Crucially, a unified AI development platform—built on the abstraction and governance foundations long proven in low-code—can simplify connections to legacy. It turns core capabilities into visual, governed components that agents can use, hiding complexity, enforcing policy by design, and making workflows reusable. That empowers developers—and increasingly, non-specialists—to assemble multi-step agentic flows without rewriting the underlying systems.
Agents as digital maintenance crews
There’s also a talent angle. Veteran mainframe and COBOL expertise is scarce and expensive, even as demand for change on legacy systems grows. Every modification can feel risky without the right skills at hand.
Agentic AI can rebalance the equation by acting as a digital maintenance crew. With the right platform and guardrails, agents can:
- Monitor system health and scan logs for anomalies
- Suggest patches and generate code diffs for human review
- Automate regression checks, configuration comparisons, and dependency updates
This isn’t about replacing experts; it’s about amplifying them. AI reduces dependence on scarce specialists by offloading analysis and routine work while preserving human oversight for critical decisions. It also expands who can contribute: junior developers in modern low-code environments, augmented by agents, can make safe, meaningful updates without a decade of COBOL experience—asking natural-language questions, proposing changes, and relying on built-in guardrails.

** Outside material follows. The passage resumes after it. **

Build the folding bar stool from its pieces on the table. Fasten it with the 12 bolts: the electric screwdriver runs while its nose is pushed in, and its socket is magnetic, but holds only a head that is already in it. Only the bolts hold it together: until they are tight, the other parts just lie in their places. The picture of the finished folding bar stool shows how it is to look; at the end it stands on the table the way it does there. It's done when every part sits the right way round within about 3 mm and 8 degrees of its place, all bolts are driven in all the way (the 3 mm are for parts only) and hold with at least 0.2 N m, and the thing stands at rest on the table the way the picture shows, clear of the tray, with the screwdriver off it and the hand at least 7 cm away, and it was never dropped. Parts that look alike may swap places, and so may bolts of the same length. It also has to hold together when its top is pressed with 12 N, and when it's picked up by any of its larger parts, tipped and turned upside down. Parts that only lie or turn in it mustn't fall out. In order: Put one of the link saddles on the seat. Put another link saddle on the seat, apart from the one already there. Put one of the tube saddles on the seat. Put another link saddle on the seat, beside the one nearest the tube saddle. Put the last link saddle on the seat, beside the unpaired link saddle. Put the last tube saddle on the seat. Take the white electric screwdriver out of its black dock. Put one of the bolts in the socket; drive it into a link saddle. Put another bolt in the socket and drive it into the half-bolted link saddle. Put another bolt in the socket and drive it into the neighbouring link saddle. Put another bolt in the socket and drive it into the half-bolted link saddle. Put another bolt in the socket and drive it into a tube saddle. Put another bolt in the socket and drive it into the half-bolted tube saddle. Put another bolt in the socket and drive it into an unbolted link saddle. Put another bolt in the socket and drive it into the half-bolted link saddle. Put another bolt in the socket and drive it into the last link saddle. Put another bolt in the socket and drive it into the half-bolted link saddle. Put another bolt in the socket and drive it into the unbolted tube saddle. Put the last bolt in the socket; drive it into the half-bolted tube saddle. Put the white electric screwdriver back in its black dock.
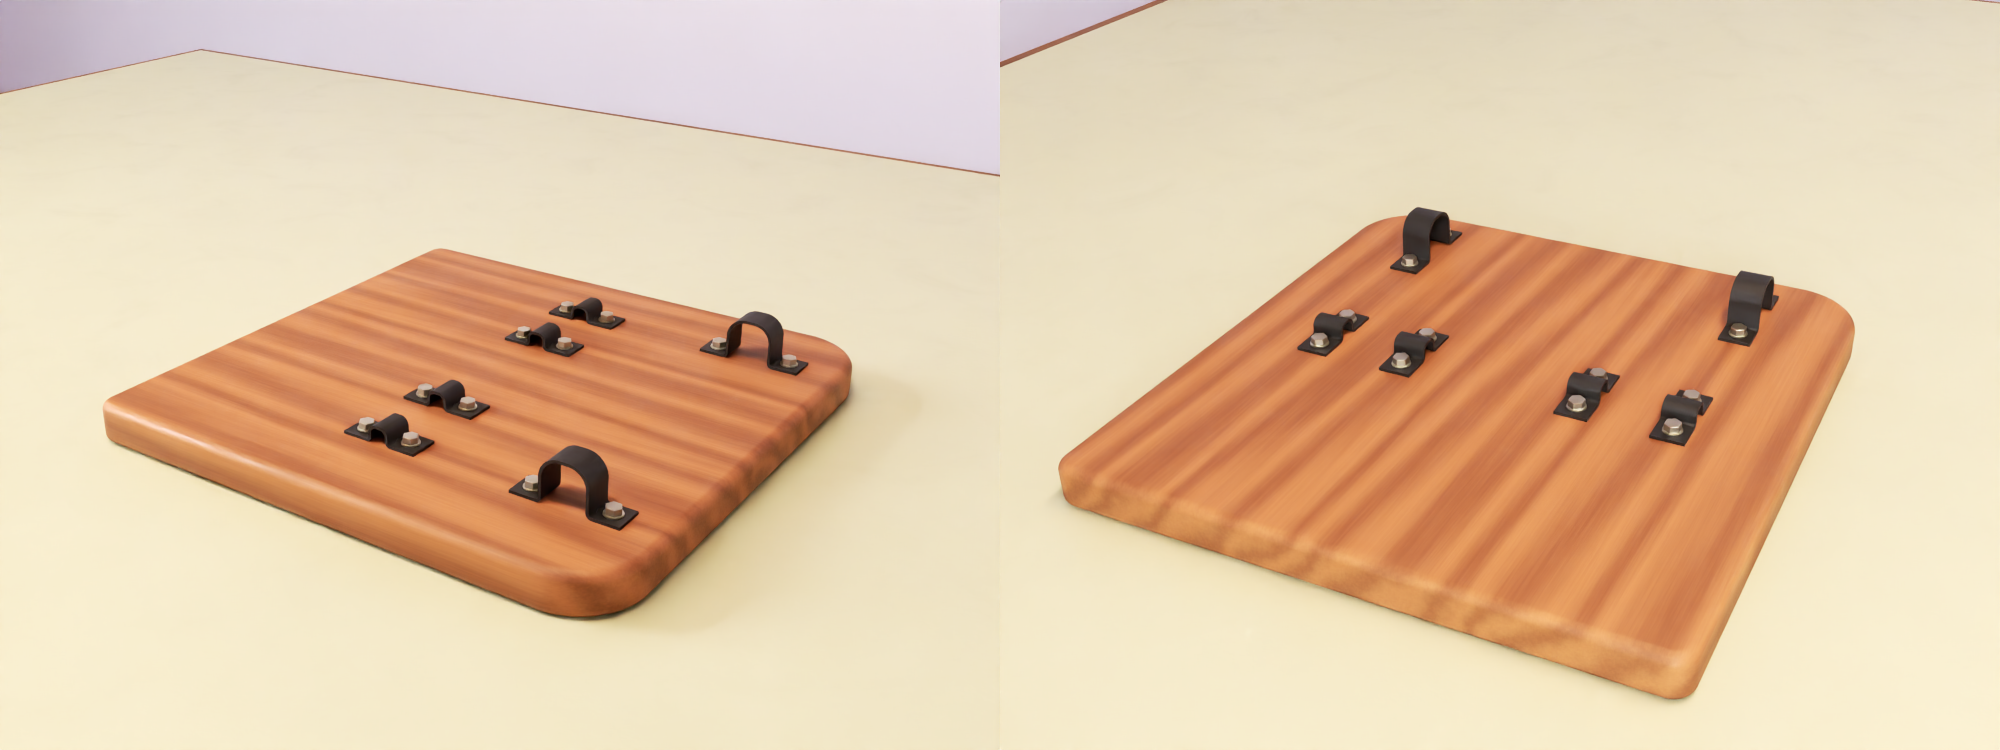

That aligns with workforce expectations: 69% of software executives expect AI to create new specialized roles, and 63% foresee significant reskilling within development teams. Augmentation, not substitution, is the sustainable path.
Two priorities, one strategy
For years, “modernize legacy” and “adopt AI” have competed for budget and attention. In reality, they’re inseparable. You won’t modernize the core fast enough without AI, and AI that ignores the core will deliver only surface-level wins.
Success in the agentic era won’t favor the companies with the fewest legacy systems, but those that make them work smarter. The goal isn’t to make legacy disappear overnight; it’s to make it composable—accessible through well-governed abstractions that agents can reason over and act upon.
The next chapter of digital transformation starts where the last one left off: with the systems that quietly run the business. Treat legacy as your most valuable dataset and rule engine, then give agents a safe, enterprise-grade way to learn from it and act on it. The AI winners will be the ones who turn yesterday’s code into tomorrow’s competitive advantage.